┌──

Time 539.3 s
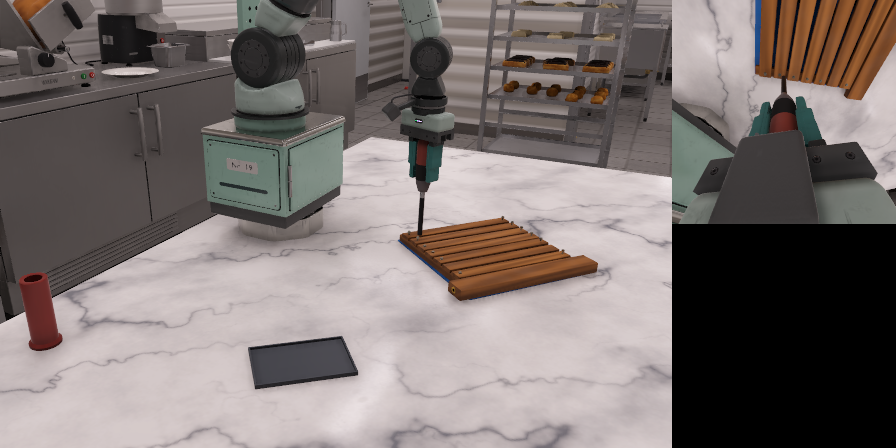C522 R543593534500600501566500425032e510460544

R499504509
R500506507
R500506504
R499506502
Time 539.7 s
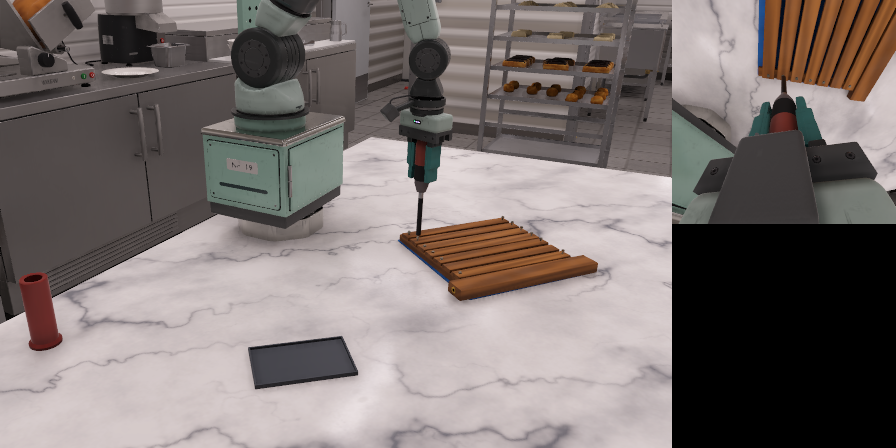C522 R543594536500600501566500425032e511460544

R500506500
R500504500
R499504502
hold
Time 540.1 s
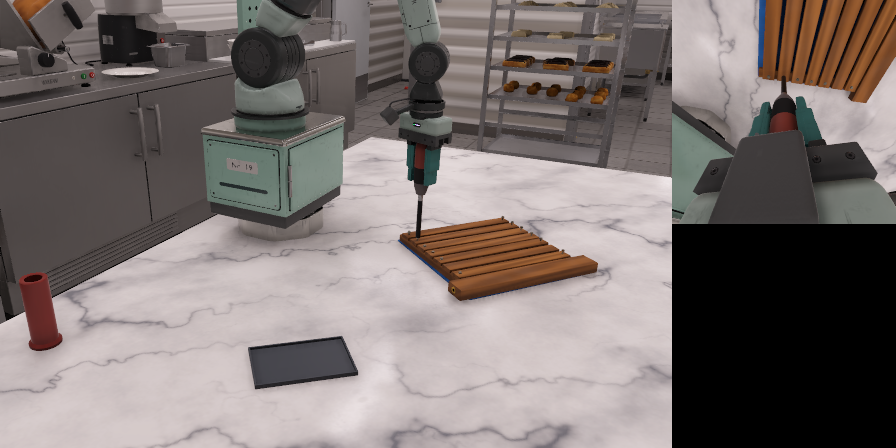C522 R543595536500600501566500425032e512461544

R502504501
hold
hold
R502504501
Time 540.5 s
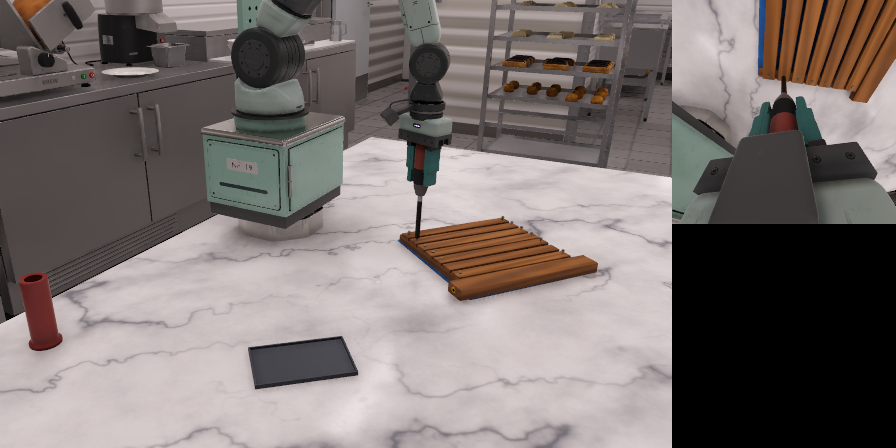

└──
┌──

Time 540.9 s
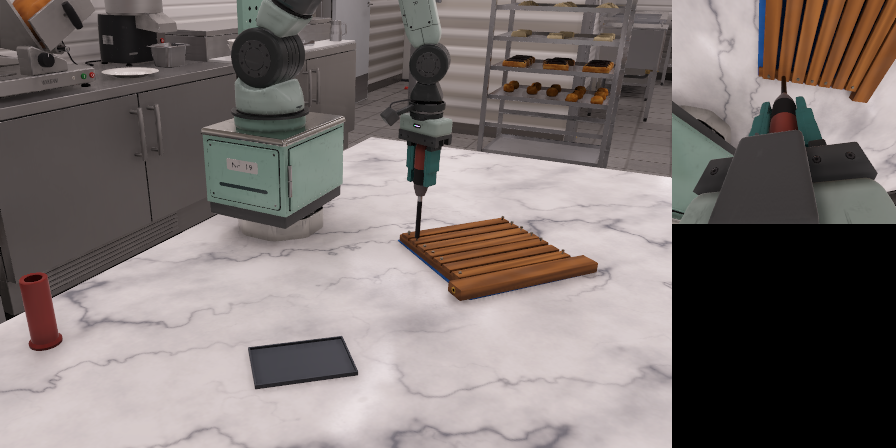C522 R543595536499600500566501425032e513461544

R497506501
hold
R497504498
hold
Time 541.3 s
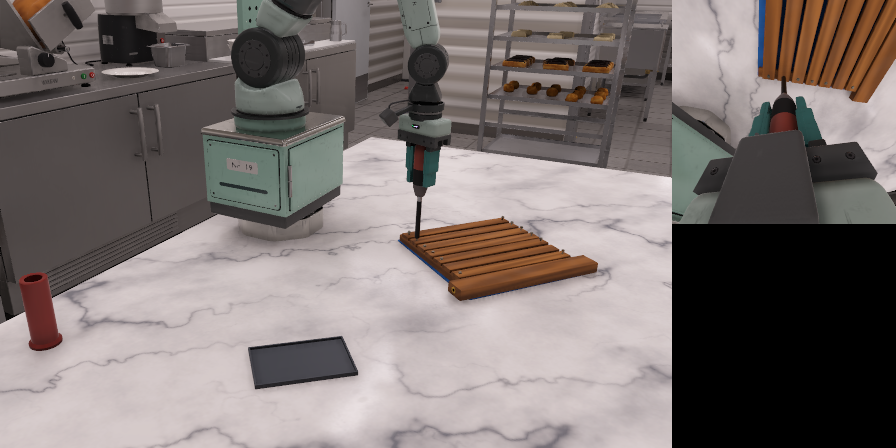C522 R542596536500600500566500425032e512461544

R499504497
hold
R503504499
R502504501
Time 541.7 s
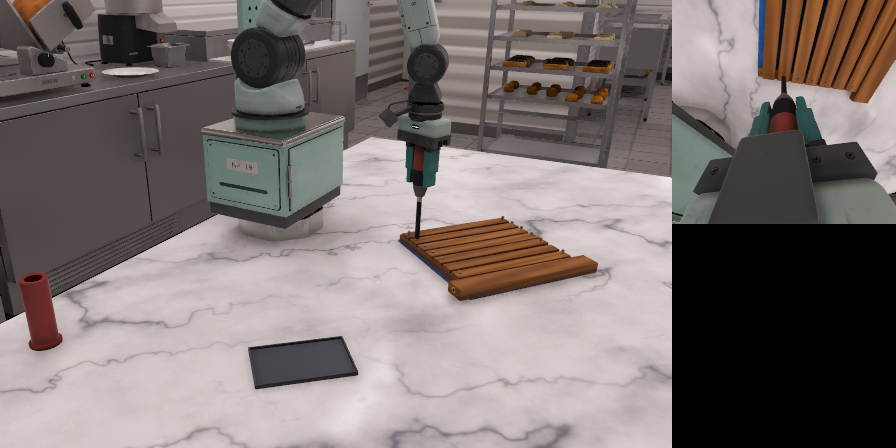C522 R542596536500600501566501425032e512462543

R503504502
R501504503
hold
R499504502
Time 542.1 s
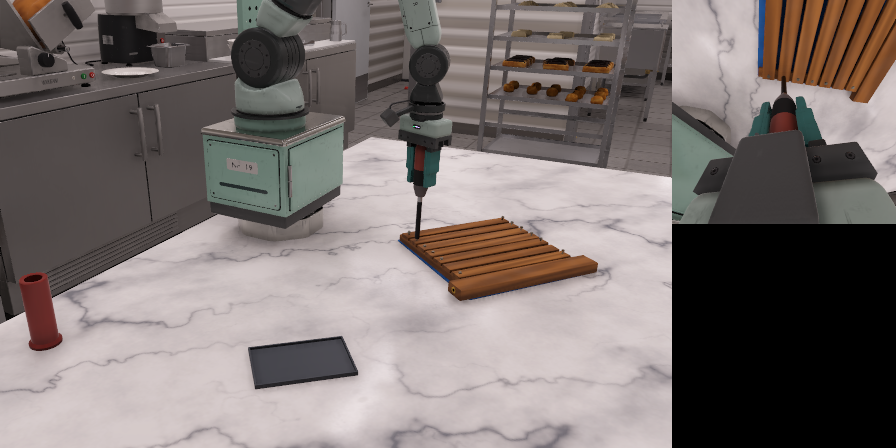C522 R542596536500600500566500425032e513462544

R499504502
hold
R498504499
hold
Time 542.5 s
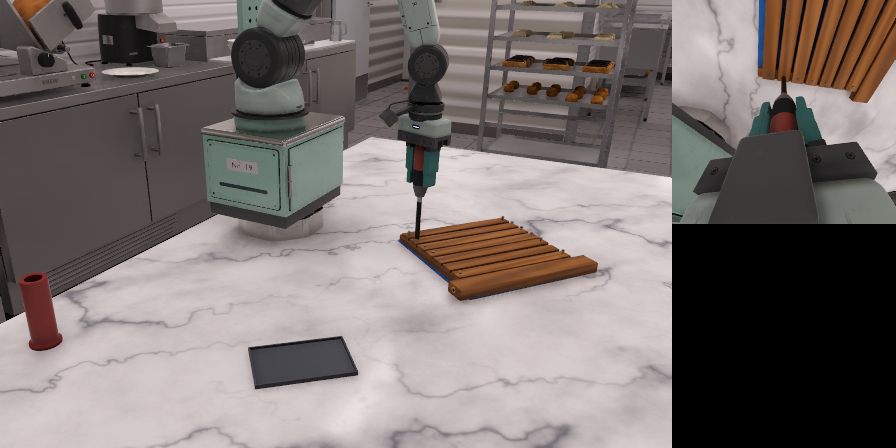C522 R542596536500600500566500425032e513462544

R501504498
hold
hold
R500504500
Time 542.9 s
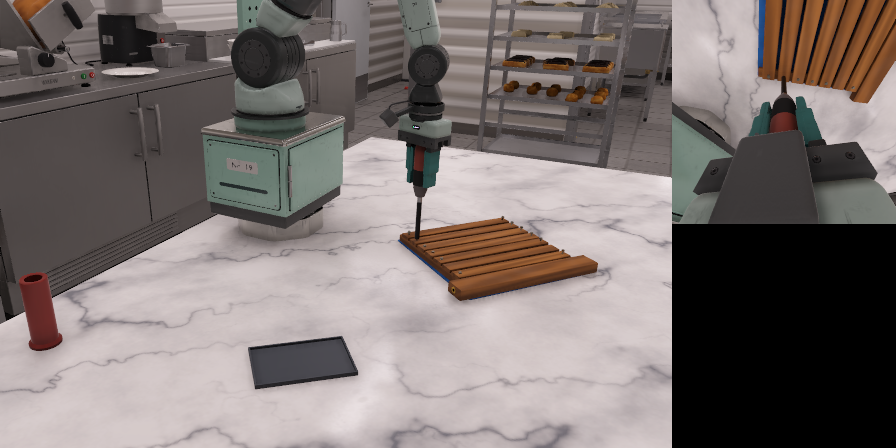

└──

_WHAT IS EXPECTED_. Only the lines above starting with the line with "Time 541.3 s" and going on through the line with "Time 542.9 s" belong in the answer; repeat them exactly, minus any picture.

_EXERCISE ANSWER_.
Time 541.3 s
C522 R542596536500600500566500425032e512461544

R499504497
hold
R503504499
R502504501
Time 541.7 s
C522 R542596536500600501566501425032e512462543

R503504502
R501504503
hold
R499504502
Time 542.1 s
C522 R542596536500600500566500425032e513462544

R499504502
hold
R498504499
hold
Time 542.5 s
C522 R542596536500600500566500425032e513462544

R501504498
hold
hold
R500504500
Time 542.9 s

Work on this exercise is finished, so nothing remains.